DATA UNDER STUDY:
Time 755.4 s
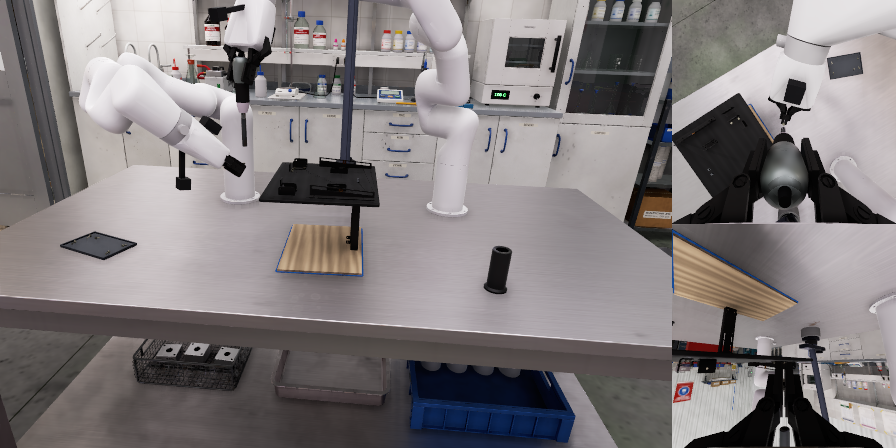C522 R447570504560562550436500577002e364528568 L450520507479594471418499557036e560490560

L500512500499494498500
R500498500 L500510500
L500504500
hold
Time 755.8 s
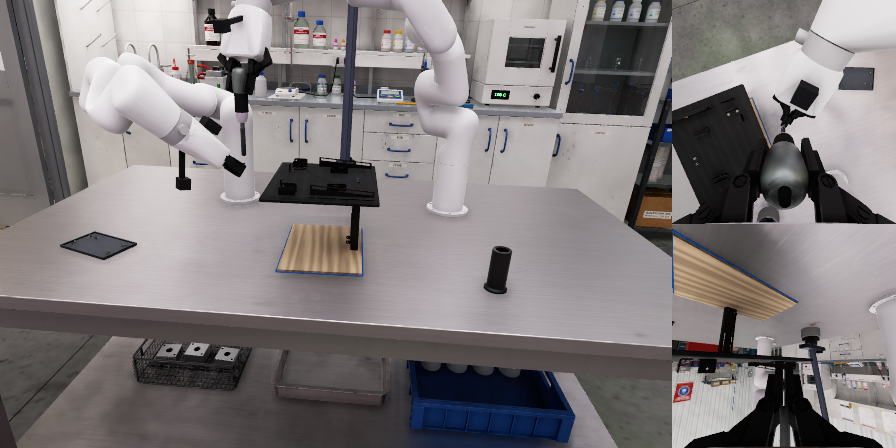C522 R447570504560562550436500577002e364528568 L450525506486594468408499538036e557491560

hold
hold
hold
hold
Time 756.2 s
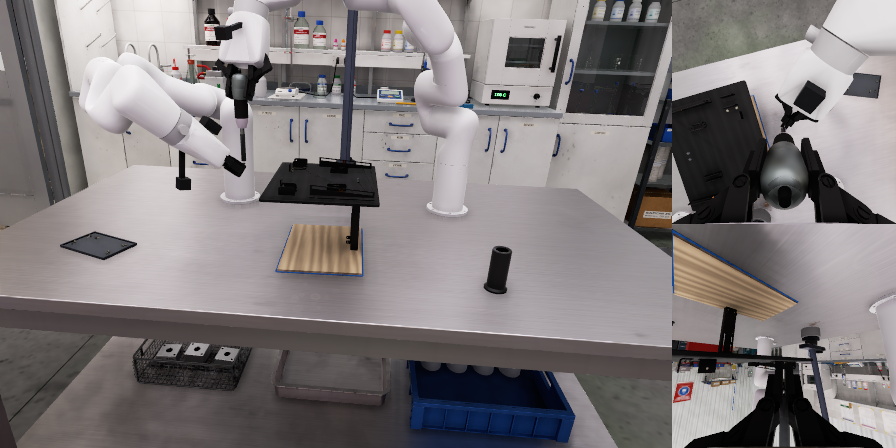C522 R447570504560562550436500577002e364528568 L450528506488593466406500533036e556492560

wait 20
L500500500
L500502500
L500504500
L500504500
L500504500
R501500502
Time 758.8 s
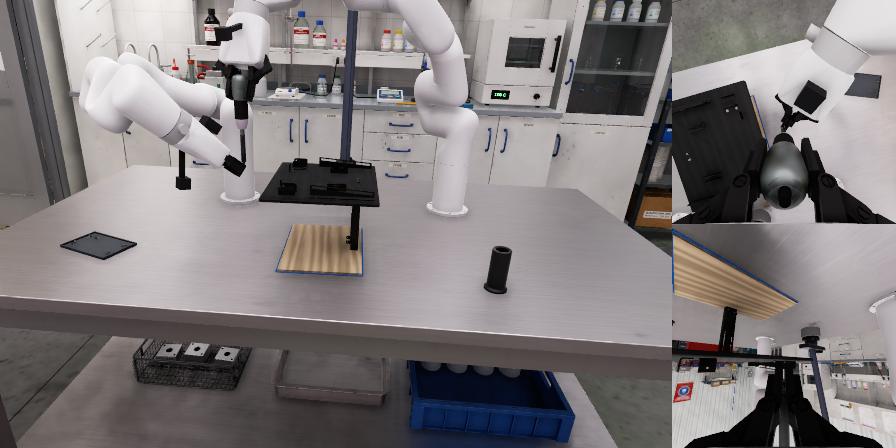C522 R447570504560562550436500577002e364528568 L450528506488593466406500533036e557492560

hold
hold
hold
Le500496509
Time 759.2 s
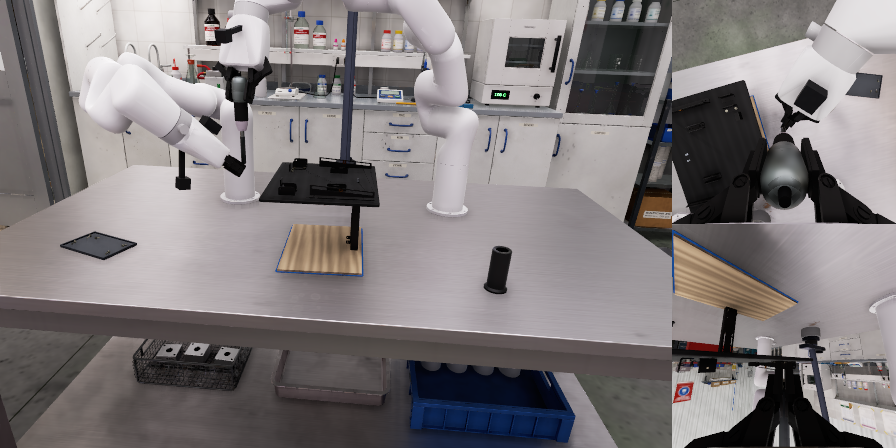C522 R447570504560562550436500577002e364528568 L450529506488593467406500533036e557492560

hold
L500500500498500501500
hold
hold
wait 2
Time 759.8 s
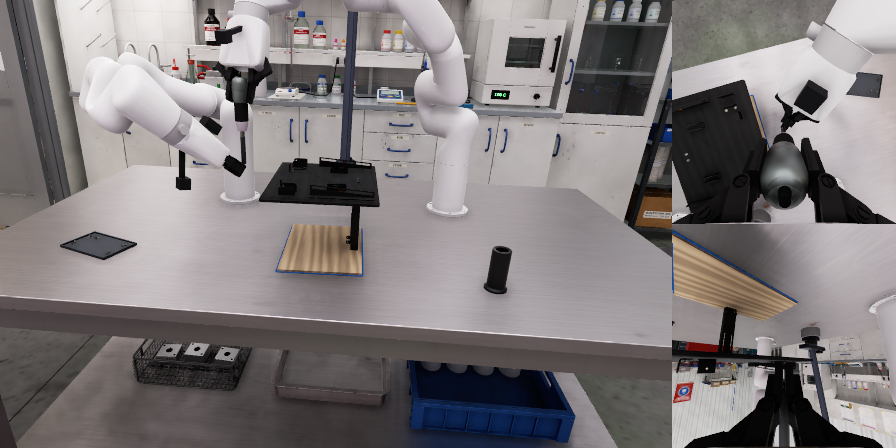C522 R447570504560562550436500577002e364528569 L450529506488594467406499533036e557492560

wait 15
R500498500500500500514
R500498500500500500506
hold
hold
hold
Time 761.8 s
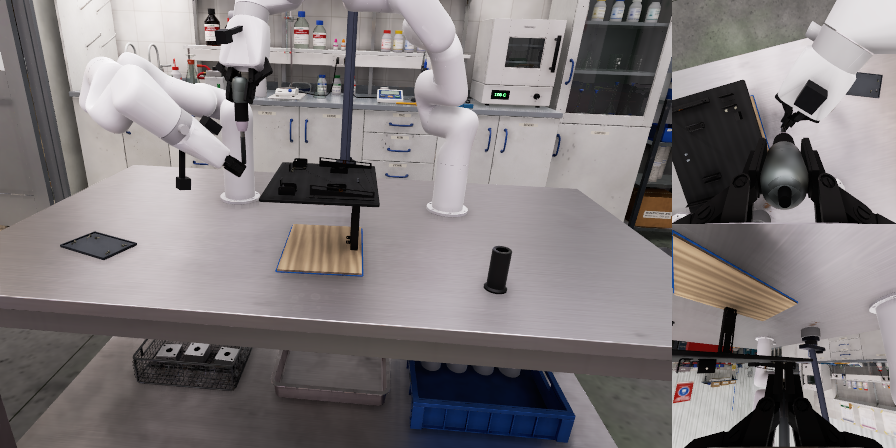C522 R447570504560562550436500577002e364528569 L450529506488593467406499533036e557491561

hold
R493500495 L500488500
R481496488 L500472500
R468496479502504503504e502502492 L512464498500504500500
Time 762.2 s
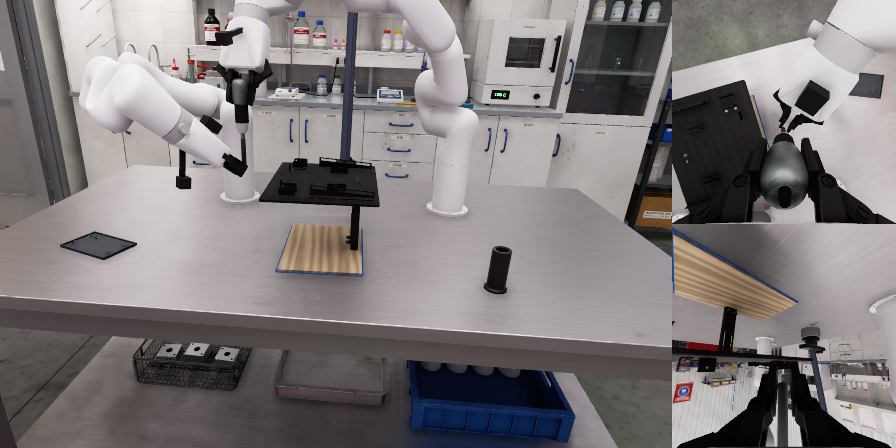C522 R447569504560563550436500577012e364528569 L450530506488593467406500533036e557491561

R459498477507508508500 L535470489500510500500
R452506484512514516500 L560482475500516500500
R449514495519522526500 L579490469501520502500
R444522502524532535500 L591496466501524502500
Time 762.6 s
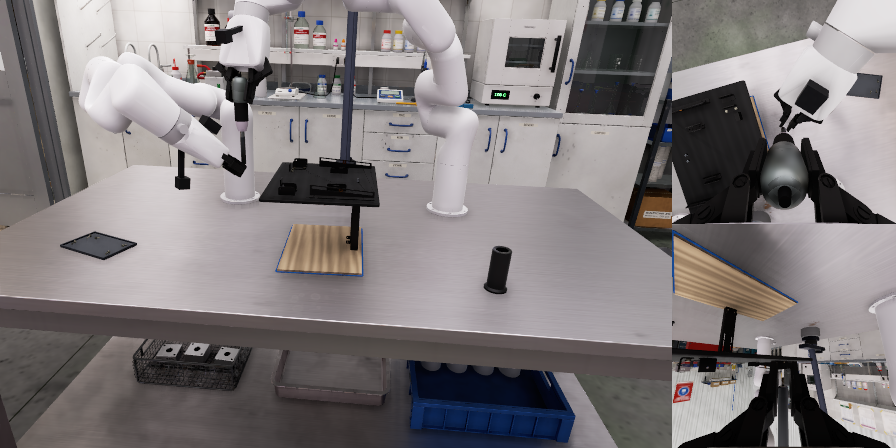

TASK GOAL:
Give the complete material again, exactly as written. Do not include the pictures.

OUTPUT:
Time 755.4 s
C522 R447570504560562550436500577002e364528568 L450520507479594471418499557036e560490560

L500512500499494498500
R500498500 L500510500
L500504500
hold
Time 755.8 s
C522 R447570504560562550436500577002e364528568 L450525506486594468408499538036e557491560

hold
hold
hold
hold
Time 756.2 s
C522 R447570504560562550436500577002e364528568 L450528506488593466406500533036e556492560

wait 20
L500500500
L500502500
L500504500
L500504500
L500504500
R501500502
Time 758.8 s
C522 R447570504560562550436500577002e364528568 L450528506488593466406500533036e557492560

hold
hold
hold
Le500496509
Time 759.2 s
C522 R447570504560562550436500577002e364528568 L450529506488593467406500533036e557492560

hold
L500500500498500501500
hold
hold
wait 2
Time 759.8 s
C522 R447570504560562550436500577002e364528569 L450529506488594467406499533036e557492560

wait 15
R500498500500500500514
R500498500500500500506
hold
hold
hold
Time 761.8 s
C522 R447570504560562550436500577002e364528569 L450529506488593467406499533036e557491561

hold
R493500495 L500488500
R481496488 L500472500
R468496479502504503504e502502492 L512464498500504500500
Time 762.2 s
C522 R447569504560563550436500577012e364528569 L450530506488593467406500533036e557491561

R459498477507508508500 L535470489500510500500
R452506484512514516500 L560482475500516500500
R449514495519522526500 L579490469501520502500
R444522502524532535500 L591496466501524502500
Time 762.6 s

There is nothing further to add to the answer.